Cruz, others reach new level of disgust
Some tough talk has been spouting from the mouths of the sabre-rattlers running for president.
Sen. Ted Cruz has said he wants to “carpet bomb” the Islamic militants. He’s even said he’d like to find out whether “sand can glow in the dark,” a not-so-subtle reference to the use of nuclear weaponry.
When asked at the most recent Republican debate if he meant the indiscriminate destruction of cities, he said no, that he meant carpet bombing only the places where the ISIS fighters are.
Of course, it would be convenient for the United States and its Western allies if the militants were to cooperate and congregate in the wide-open desert where they could be systematically eradicated, but they are not that stupid. They have taken over towns and cities and are using the civilian population as their human shield.

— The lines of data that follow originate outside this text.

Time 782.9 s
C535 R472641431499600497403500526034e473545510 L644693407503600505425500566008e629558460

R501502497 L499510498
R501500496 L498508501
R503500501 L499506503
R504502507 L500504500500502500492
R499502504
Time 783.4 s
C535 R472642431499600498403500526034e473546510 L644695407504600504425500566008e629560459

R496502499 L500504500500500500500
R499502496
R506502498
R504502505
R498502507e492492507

Carpet bombing, or area bombardment, which Cruz and others have proposed is, in fact, a war crime. The U.S. “Christmas bombing” of 1972 against Hanoi and Haiphong is believed to have violated the civilian protections of the Fourth Geneva Convention of 1949. An explicit ban on area bombardment was first codified in the 1977 Additional Protocol I, which applies to bombardments of cities, towns, villages, or other areas containing a concentration of civilians.
History provides the best definition of carpet bombing. Toward the end of World War II, between Feb. 13 and Feb. 15, 1945, 722 British bombers and 527 planes of the U.S. Army Air Forces dropped 3,900 tons of bombs on the German city of Dresden, despite the fact it had little military significance as a target. The bombing and the fire storm it created killed between 23,000 and 25,000 people, almost all of them civilians.

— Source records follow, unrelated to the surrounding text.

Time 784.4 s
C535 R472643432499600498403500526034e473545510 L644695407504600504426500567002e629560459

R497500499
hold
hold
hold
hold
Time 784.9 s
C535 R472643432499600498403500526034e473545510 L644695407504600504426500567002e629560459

A few weeks later, on March 9, 1945, U.S. bombers struck Tokyo, killing an estimated 100,000 and wounding one million. That death toll was higher than the totals of those immediately killed at Hiroshima or Nagasaki.
When we hear Islamic extremists chant “Death to all nonbelievers!” we react with disgust. We ought to have the same reaction when we hear these tough-talking politicos proposing, essentially, the same thing.